Of course to deny the text’s veracity based on the false claim that its writers were bronze age goat herders or to argue for the veracity base on the more evidence based claim that they were iron aged intellectuals would both be nothing more than subscribing to an argumentum ad hominem. However, given your thesis is based on the notion that historicity matters, then being historically inaccurate is something you can ill afford to be.

Firstly, you make a hasty generalisation of me, and accuse me of claiming this was written by goat herders in guilt by association style straw manning. I have not said this. So that part of your argument is simply invalid,l and we can discard it.

So, on the one hand, you accept the clear ahistoricity of the text (which, incidentally, millions don’t. I have taught in places which teach it as fact). On the other, you claim some kind of veracity (without being explicit about this at all). It is somehow, one surmises, necessary in the journey to truth.

Well, for you perhaps. I wasn’t necessarily writing this for you.But let’s say that you are representative of the broad range of Judeo-Christian believers…

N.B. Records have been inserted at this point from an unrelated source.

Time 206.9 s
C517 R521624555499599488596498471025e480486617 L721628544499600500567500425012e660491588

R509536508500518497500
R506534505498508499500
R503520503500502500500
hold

Thing is, the Mosaic Law, the founding fathers of the Abrahamic faiths, provide both a historical and a theological pillar to the religions which, if ahistorical, means that the religions are really castles in the air with no foundation.

This is a similar sort of claim that Raymond Brown makes in the Birth of the Messiah, which I pick up in my “The Nativity: A Critical Examination” book. If there is no historical veracity to the claims of the person of Jesus (Moses etc), then on what can the theological claims be hung? If the claims of Moses are patently false, and the Hebrews were not enslaved, then how did Jesus come out of Egypt into a promised land in a Midrashic replay of Moses, as fulfilled prophecy? The Mosaic Laws delivered on Mt Sinai?TheNativity

etc etc.

Yes, you CAN strip away the historical claims with ease. But what does this leave you with? Rather an empty quest for truth. You admit that the events were impossible. So what is left? The theological claims become completely a-contextual. So how do we evaluate THOSE claims for truth? We have to do moral reasoning. But that cannot be so, since divine command theory (exemplified by these very texts) denies our ability to moral reason in such a way, otherwise God is not needed to ground morality, since moral reasoning will suffice.

But if this DCT approach requires ACTUAL commands (Mosaic Law and implied laws and moral proclamations from the Pentateuch), then you NEED these claims to be historically accurate!

Whatever case you seem to be trying to make appears to be doomed to failure in utilising the above methodology.